"But I Don’t Sing for Them. Best Believe that, Junie." Read a Gripping Excerpt from Junie by Chelene Knight
In 1930s Vancouver, Junie and Maddie move into Hogan's Alley, a vibrant Black and immigrant community in the East End. Things look hopeful: jazz singer Maddie has talent and ambition and her young daughter Junie makes new friends quickly. But difficult times lie ahead – from Maddie's issues with alcohol to the prejudice, hatred, and inequity that will pull Junie's once-hopeful community apart in the years to come.

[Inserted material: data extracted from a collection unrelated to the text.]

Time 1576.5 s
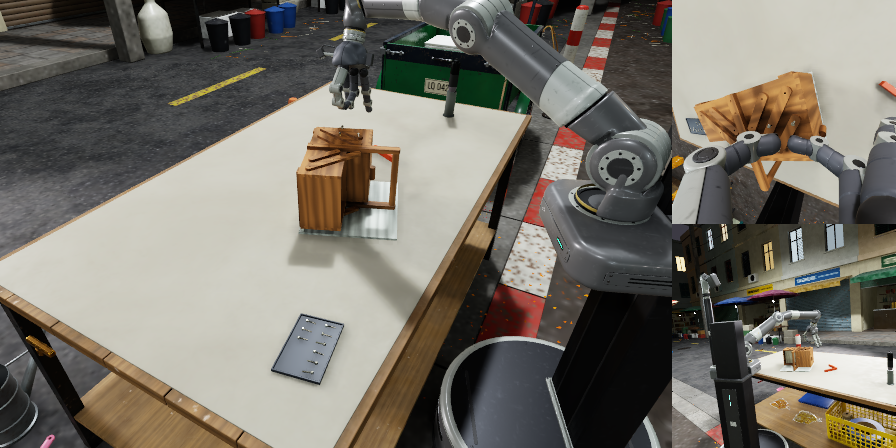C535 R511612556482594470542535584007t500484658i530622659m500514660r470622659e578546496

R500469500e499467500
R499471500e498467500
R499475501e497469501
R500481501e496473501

Junie (Bookhug Press) is celebrated multi-genre author Chelene Knight's newest book, and it showcases her talent for truth-telling, with authentic characters who leap from the page and neighbourhoods that feel like you're right there on the sidewalk with the locals.
Following Junie into adulthood, the novel is gripping, wise, and thoughtful, celebrating the Black lives Knight creates on the page while unflinchingly charting the unjust barriers her characters struggle against. Junie shines throughout in both third and first person perspectives, from child to woman, an unforgettable character.
We're excited to share an excerpt from Junie today, courtesy of Book*hug Press. Here we follow Junie as she explores her new world, meets a friend who will become important in her life, and witnesses the subtle early warnings of her mother's growing addiction.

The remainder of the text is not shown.